И вот что интересно: в ночь на двадцать второе июня он родился. Ай да Колька! Я побежал к Иоганну Себастьяну, мы подробно обсудили Колькин вес и крикливость. Мне казалось, что вес маловат, но бригадный флагврач, которому я тоже показал телеграмму, сказал, что вес нормальный.

У нас начиналось учение, мы вышли в море, я держал связь с авиацией и внутри отряда катеров, но, по правде, в голове у меня были не только служебные дела. Какого черта я трясусь в дюралевой коробке, прыгаю по балтийским волнам, когда у меня родился сын весом в целых три килограмма?! Колькин требовательный крик из Ленинграда достигал моего слуха.

На бригаде были старички не мне чета: отслужившие по семь-восемь лет. Они-то и подлежали демобилизации в первую очередь. Демобилизация! Это расслабляюще приятное слово витало в воздухе. А лето шло жаркое, с грозовыми ливнями, на пруду умолкли — уж не притомились ли? — лягушки, но лягушки — черт с ними. Старички притомились, кое-кто стал куролесить, выпивать, отлынивать от занятий и работ, а мне, как комсоргу отряда, приходилось их прорабатывать, и это было крайне неприятно.

Прибывали новые катера зарубежной постройки — надо было их осваивать. Прибывало молодое пополнение — надо было его обучать. Шла вербовка старослужащих на сверхсрочную службу. Вьюгин, недавно назначенный командиром отряда, и мне предложил остаться на сверхсрочную: дескать, съездишь в Питер, привезешь жену и ребенка, дадим в поселке квартиру — живи и служи, обучай молодых. Но я показал ему присланную Светкой официальную справку из университета о том, что я в 40-м году был призван в армию со второго курса исторического факультета.

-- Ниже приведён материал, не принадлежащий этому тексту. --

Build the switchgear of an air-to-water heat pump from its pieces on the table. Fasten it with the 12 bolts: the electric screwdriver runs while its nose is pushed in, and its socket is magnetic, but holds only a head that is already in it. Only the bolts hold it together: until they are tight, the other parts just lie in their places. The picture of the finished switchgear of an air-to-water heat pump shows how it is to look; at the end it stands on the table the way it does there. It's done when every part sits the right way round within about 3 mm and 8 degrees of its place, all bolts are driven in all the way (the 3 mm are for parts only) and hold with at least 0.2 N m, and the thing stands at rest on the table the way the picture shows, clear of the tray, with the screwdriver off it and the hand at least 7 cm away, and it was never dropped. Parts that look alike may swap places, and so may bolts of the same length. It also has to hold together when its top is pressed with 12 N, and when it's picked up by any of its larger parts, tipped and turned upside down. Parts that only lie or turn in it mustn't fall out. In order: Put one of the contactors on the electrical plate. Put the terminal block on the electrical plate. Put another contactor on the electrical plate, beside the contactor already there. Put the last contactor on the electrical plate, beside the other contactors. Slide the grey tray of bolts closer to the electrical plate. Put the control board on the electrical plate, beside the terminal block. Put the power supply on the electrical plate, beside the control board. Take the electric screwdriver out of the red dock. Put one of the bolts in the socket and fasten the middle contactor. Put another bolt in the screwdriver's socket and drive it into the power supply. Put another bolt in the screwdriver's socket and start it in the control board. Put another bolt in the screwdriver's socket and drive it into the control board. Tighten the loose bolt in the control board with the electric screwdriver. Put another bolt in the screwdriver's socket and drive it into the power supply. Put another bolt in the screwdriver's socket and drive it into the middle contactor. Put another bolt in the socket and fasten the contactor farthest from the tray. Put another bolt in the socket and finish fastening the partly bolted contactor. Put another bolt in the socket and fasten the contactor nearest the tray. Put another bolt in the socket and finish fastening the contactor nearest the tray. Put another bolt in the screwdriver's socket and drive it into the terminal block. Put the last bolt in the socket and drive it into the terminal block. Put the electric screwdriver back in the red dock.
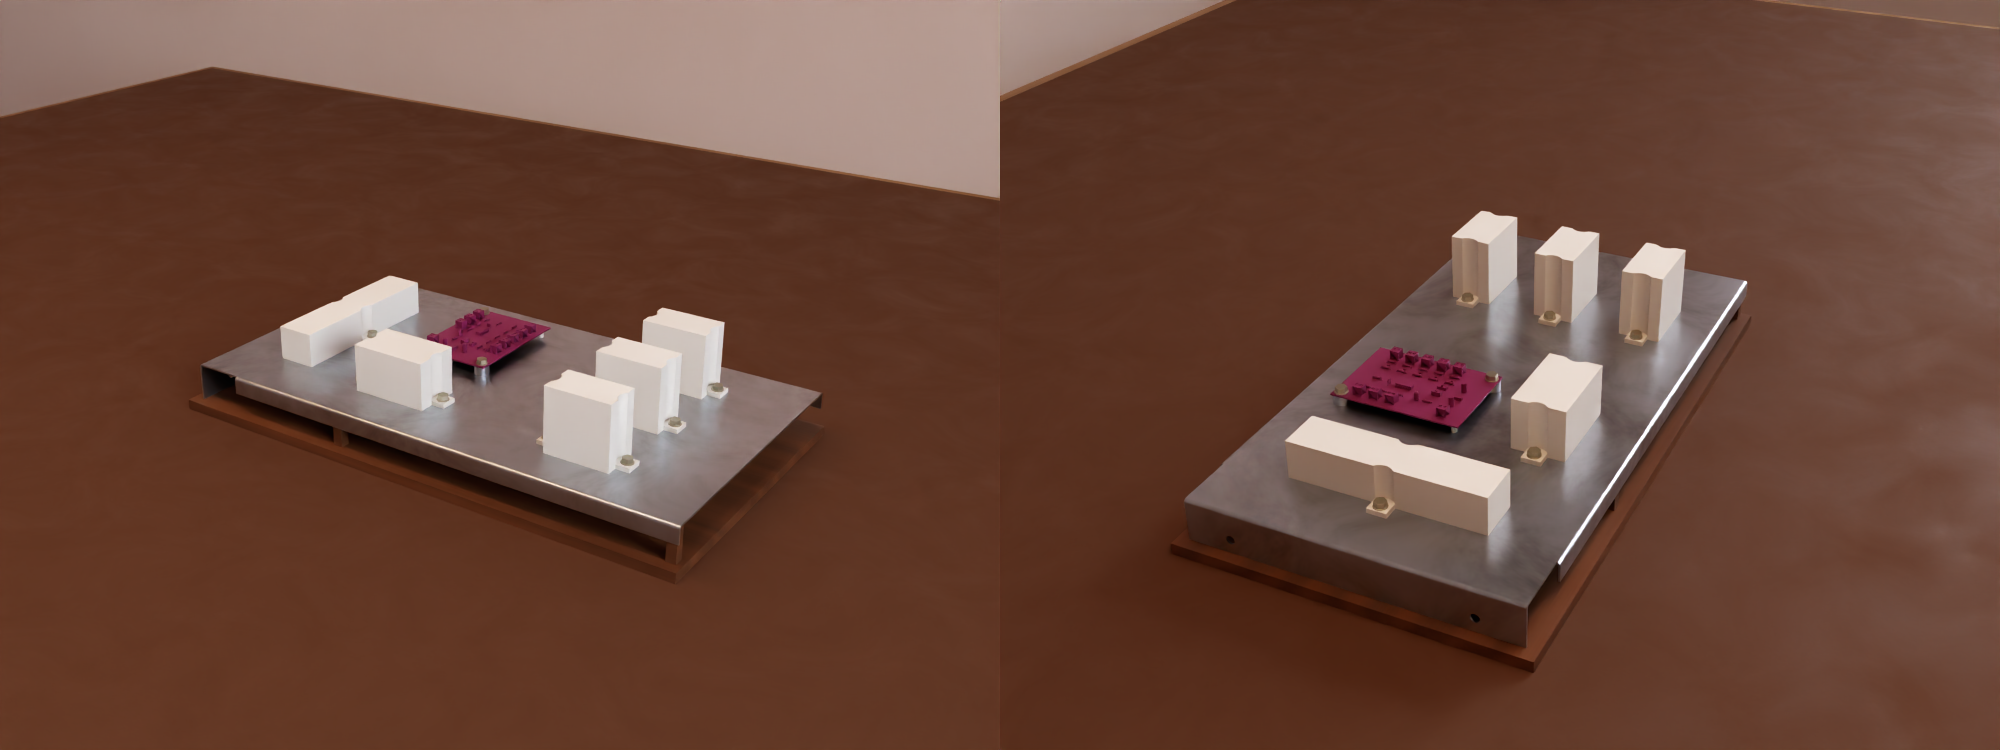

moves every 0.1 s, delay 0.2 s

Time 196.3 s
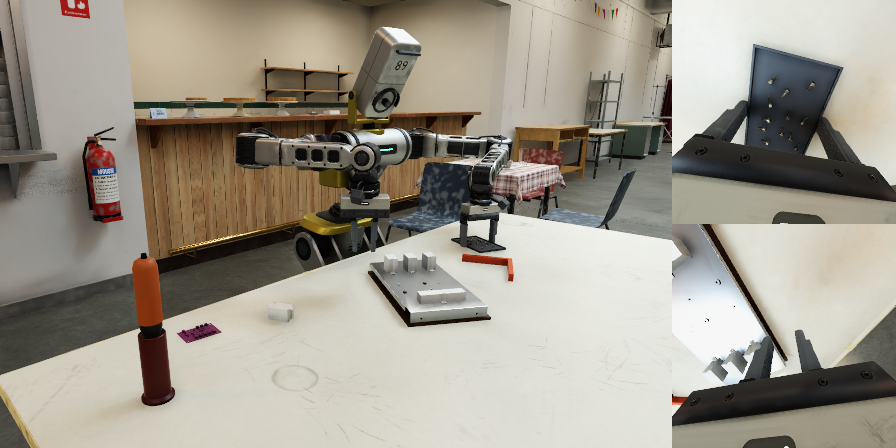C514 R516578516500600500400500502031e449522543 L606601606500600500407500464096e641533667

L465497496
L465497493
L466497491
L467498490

— Ясно, — сказал Вьюгин. — Жалко, конечно, что уходит старая гвардия. Но, что поделаешь, историки тоже нужны государству.

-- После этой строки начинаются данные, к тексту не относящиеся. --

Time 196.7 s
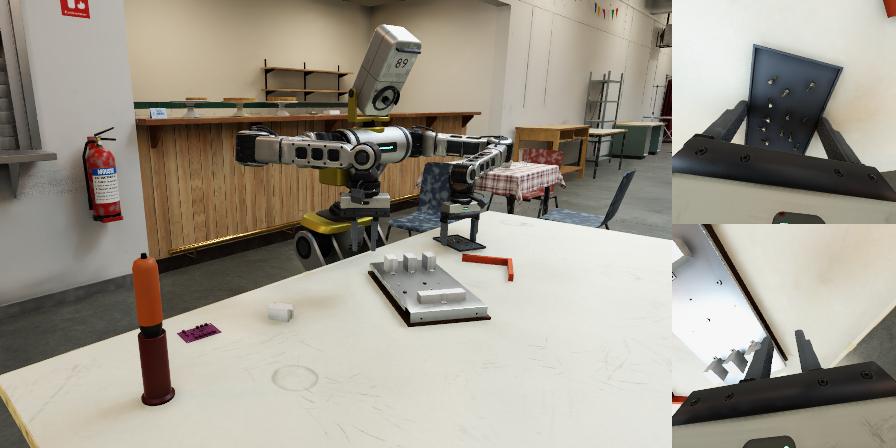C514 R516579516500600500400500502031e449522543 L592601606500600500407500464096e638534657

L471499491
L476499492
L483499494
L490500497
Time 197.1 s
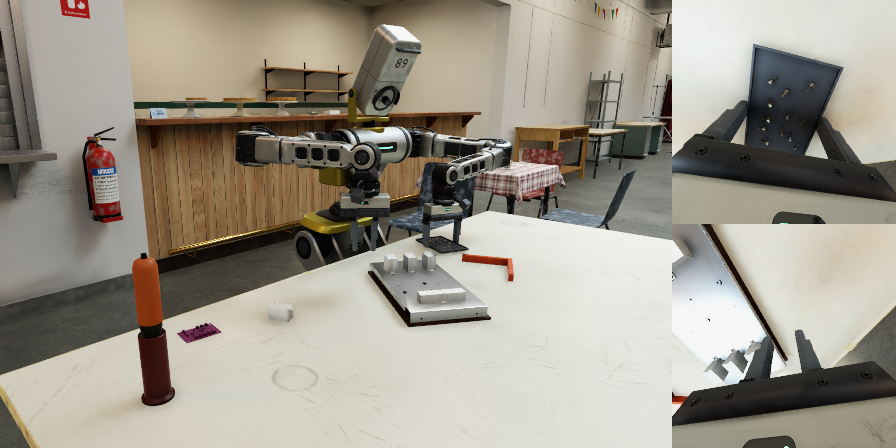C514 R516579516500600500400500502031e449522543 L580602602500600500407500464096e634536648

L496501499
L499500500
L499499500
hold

Это «тоже» меня рассмешило. Но потом я задумался.

Вы, конечно, понимаете: пришло время задуматься всерьез. При всем моем уважении к истории как к науке я не совсем представлял себя в качестве ее жреца. Да и, по правде, несколько смущала расплывчатость ее очертаний. Вот, скажем, со школьных времен известно, что Иван Грозный был жестоким деспотом и душегубом, а его опричники — кровавыми псами. А теперь почему-то стали называть Грозного прогрессивным деятелем русской истории, а опричников, соответственно, прогрессивным войском. Мы однажды поговорили об этой перемене взглядов с Бухтояровым, заместителем начальника политотдела. Он присутствовал у меня на комсомольском собрании (разбирали одного нашкодившего «старичка»), потом мы вместе вышли в теплый июльский вечер, разговорились. В частности и об истории, представителем которой он продолжал себя считать, ну и об Иване Грозном.

— Чему тут удивляться, Земсков? — сказал Бухтояров. — Исторические факты остаются фактами, а их оценка может подвергаться перемене. То, что лежало на поверхности истории и бросалось в глаза, в дальнейшем получило более глубокое истолкование. Грозный, при его жестокости, сделал исторически прогрессивное дело — сломил реакционное боярство.